While end-to-end video-to-audio generation has greatly improved, producing high-fidelity audio that authentically captures the nuances of visual content remains challenging. Like professionals in the creative industries, such generation requires sophisticated reasoning about items such as visual dynamics, acoustic environments, and temporal relationships. We present ThinkSound, a novel framework that leverages Chain-of-Thought (CoT) reasoning to enable stepwise, interactive audio generation and editing for videos. Our approach decomposes the process into three complementary stages: foundational foley generation that creates semantically coherent soundscapes, interactive object-centric refinement through precise user interactions, and targeted editing guided by natural language instructions. At each stage, a multimodal large language model generates contextually aligned CoT reasoning that guides a unified audio foundation model. Furthermore, we introduce AudioCoT, a comprehensive dataset with structured reasoning annotations that establishes connections between visual content, textual descriptions, and sound synthesis. Experiments demonstrate that ThinkSound achieves state-of-the-art performance in video-to-audio generation across both audio metrics and CoT metrics and excels in out-of-distribution Movie Gen Audio benchmark.

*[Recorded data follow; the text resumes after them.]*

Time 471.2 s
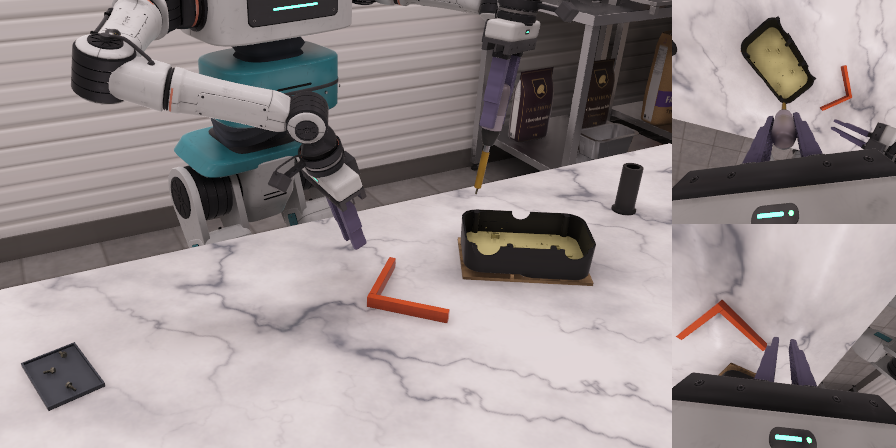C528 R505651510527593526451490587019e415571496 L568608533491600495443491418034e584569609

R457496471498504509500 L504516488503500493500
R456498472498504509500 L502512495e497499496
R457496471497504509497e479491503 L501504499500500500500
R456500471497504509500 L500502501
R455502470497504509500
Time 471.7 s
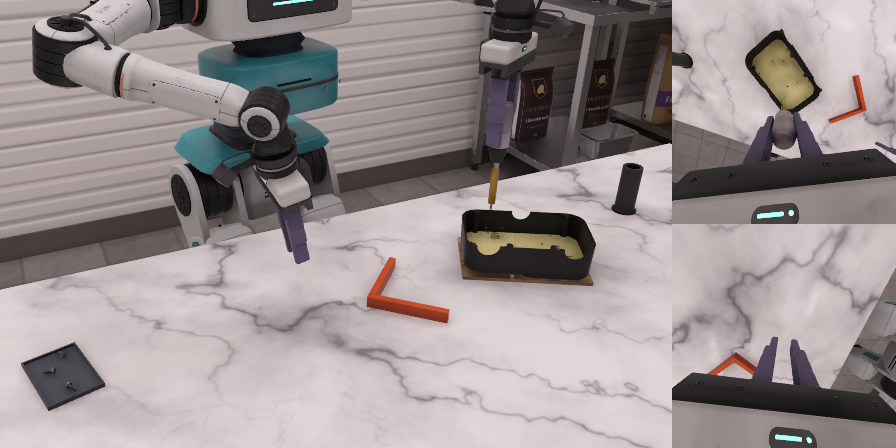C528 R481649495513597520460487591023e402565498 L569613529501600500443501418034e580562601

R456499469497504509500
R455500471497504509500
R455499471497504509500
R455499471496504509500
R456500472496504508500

The demo page is available at
https://ThinkSound-Project.github.io
.
Model Overview
Citation
If you find our work useful, please cite our paper:
@misc{liu2025thinksoundchainofthoughtreasoningmultimodal,
title={ThinkSound: Chain-of-Thought Reasoning in Multimodal Large Language Models for Audio Generation and Editing},
author={Huadai Liu and Jialei Wang and Kaicheng Luo and Wen Wang and Qian Chen and Zhou Zhao and Wei Xue},
year={2025},
eprint={2506.21448},
archivePrefix={arXiv},
primaryClass={eess.AS},
url={https://arxiv.org/abs/2506.21448},
}
Runs of FunAudioLLM ThinkSound on huggingface.co
0
Total runs
0
24-hour runs
0
3-day runs
0
7-day runs
0
30-day runs
More Information About ThinkSound huggingface.co Model
ThinkSound huggingface.co is an AI model on huggingface.co that provides ThinkSound's model effect (), which can be used instantly with this FunAudioLLM ThinkSound model. huggingface.co supports a free trial of the ThinkSound model, and also provides paid use of the ThinkSound. Support call ThinkSound model through api, including Node.js, Python, http.

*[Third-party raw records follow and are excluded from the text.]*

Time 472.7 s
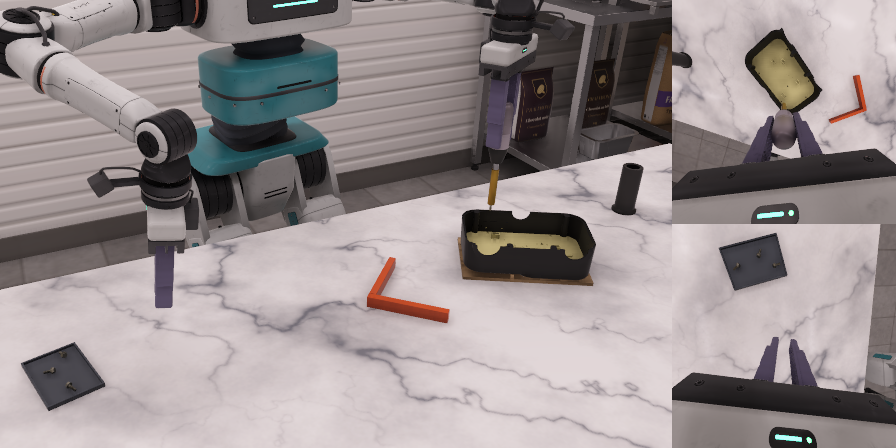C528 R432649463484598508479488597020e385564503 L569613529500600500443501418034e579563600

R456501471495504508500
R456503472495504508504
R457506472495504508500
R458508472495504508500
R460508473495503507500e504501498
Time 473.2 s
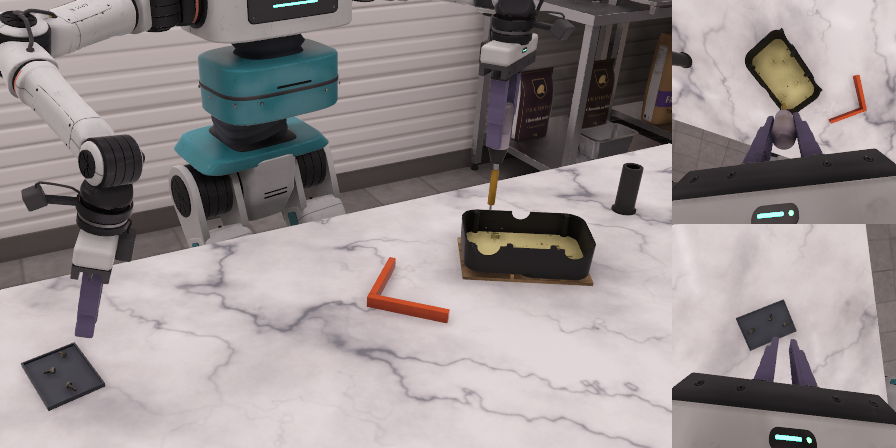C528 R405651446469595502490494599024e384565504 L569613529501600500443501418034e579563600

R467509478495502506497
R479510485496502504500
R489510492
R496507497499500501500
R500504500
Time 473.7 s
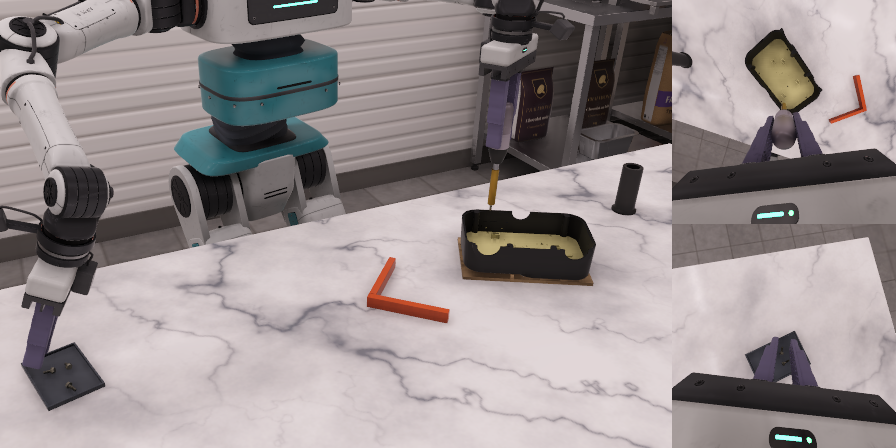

ThinkSound huggingface.co is an online trial and call api platform, which integrates ThinkSound's modeling effects, including api services, and provides a free online trial of ThinkSound, you can try ThinkSound online for free by clicking the link below.

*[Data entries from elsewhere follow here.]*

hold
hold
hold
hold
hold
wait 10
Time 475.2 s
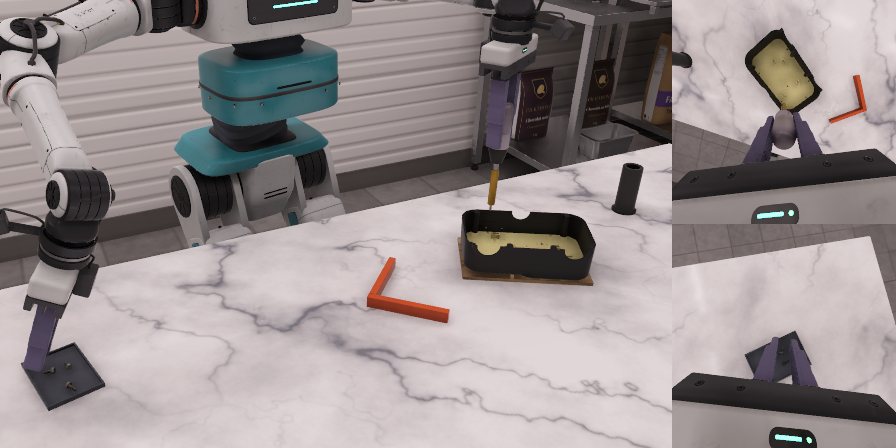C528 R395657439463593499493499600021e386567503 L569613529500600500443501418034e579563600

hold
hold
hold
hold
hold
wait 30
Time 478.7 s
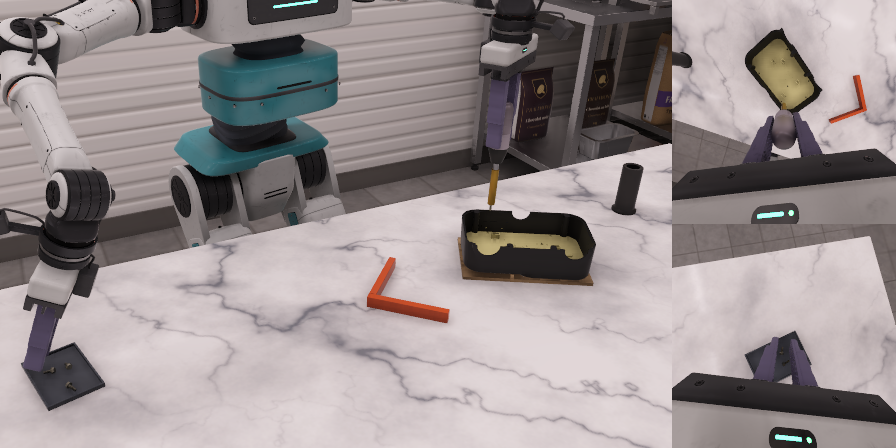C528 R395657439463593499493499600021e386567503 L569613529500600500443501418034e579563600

FunAudioLLM ThinkSound online free url in huggingface.co:
ThinkSound is an open source model from GitHub that offers a free installation service, and any user can find ThinkSound on GitHub to install. At the same time, huggingface.co provides the effect of ThinkSound install, users can directly use ThinkSound installed effect in huggingface.co for debugging and trial. It also supports api for free installation.